[ 
https://issues.apache.org/jira/browse/HADOOP-14919?page=com.atlassian.jira.plugin.system.issuetabpanels:comment-tabpanel&focusedCommentId=16225517#comment-16225517
 ] 

Jason Lowe commented on HADOOP-14919:
-------------------------------------

Had some more time to look into this today.  HADOOP-6852 is legit.  
Concatenated bz2 files don't work at all in Hadoop:
{noformat}
$ echo hey | bzip2 -c > foo.bz2
$ echo there | bzip2 -c >> foo.bz2
$ bzcat foo.bz2
hey
there
$ hadoop fs -put foo.bz2
$ hadoop fs -text foo.bz2     
2017-10-30 13:18:08,083 INFO  [main] compress.CodecPool 
(CodecPool.java:getDecompressor(184)) - Got brand-new decompressor [.bz2]
hey
text: bad block header
{noformat}

I don't think it would be very difficult to add support for concatenation.  
IIUC all it needs to do is account for the possibility that 'BZh9' could appear 
before the block marker.  We should _not_ updated the reported position when 
skipping just the 'BZh9' bytes and only when we move from block mark to block 
mark.  The existing behavior of skipping at the file offset 0 is benign, but I 
don't think we want/need to update reported position when skipping these extra 
bytes mid-stream.

bq. The reader handling the previous block will detect the end of its stream, 
and a split following it should find the block delimiter after the header of 
the next file. However, if the text splits are around the concat point, the 
BZh9 bytes may not be unaccounted for.

Assuming we add the ability to silently skip 'BZh9' we should still be OK.  The 
compression input stream will only report the position moving when the next 
block starts to be read.  Whether we have 'BZh9' bytes or not doesn't change 
that.  We either read the whole block header and marker or none of it.  The 
upper layer reader will continue reading until the reported position changes, 
so the upper layer semantics don't change based on the presence of the extra 
header bytes.  Therefore I argue we're either OK or already screwed whether 
there's an extra header there or not.

bq. Would split0 pick up the ooooooo bytes?

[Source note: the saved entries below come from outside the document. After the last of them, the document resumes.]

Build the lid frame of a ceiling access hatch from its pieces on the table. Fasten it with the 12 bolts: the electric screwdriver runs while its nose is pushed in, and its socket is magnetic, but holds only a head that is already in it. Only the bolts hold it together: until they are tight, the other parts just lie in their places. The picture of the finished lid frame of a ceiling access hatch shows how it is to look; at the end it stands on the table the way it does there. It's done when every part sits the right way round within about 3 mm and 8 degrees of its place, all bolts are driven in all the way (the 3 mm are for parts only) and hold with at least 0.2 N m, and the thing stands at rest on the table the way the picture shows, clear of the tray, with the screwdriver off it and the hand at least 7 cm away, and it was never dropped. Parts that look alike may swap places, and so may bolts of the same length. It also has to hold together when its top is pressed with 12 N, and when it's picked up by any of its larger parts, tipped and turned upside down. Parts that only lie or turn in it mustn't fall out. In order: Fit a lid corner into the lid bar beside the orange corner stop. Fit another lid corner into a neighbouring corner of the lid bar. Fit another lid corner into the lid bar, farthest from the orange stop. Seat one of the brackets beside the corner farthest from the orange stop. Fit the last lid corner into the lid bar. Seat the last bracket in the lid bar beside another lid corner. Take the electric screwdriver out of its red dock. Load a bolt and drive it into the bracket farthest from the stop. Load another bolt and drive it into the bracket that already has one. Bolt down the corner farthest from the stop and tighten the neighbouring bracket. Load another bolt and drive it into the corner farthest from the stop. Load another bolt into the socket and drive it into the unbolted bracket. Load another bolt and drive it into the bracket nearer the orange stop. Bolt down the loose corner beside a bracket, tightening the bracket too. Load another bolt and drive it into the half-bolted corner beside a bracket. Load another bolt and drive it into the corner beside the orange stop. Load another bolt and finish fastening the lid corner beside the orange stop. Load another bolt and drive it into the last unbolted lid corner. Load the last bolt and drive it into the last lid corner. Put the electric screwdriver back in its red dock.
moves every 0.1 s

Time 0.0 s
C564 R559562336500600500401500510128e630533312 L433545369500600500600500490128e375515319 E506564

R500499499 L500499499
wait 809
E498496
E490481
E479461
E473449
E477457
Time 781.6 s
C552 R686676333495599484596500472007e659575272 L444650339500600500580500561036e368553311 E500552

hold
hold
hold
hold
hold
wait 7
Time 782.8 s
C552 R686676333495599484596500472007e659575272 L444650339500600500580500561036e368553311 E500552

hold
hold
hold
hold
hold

I had a little trouble following the example and knowing what was a record 
delimiter.  In general the split reader is responsible for reading until a 
record ends in the next split because the next reader will always toss away the 
first record.  "Ends in the next split" means the entire delimiter appears in 
the next split, since the next split reader will toss all bytes up to and 
including the first record delimiter found.  There's some complicated logic in 
LineRecordReader and SplitLineReader to account for buffering occurring at both 
the codec and line reader levels along with the games codecs can play with 
reported byte position in the stream.

bq. It doesn't look like the unit tests cover a combination of multi-byte 
delimiters and splittable codecs.

See TestLineRecordReader#testBzipWithMultibyteDelimiter and 
compressedMultibyteDelimiter.txt.bz2.  I doubt it is exhaustive of all the 
corner cases, but there is at least one test there.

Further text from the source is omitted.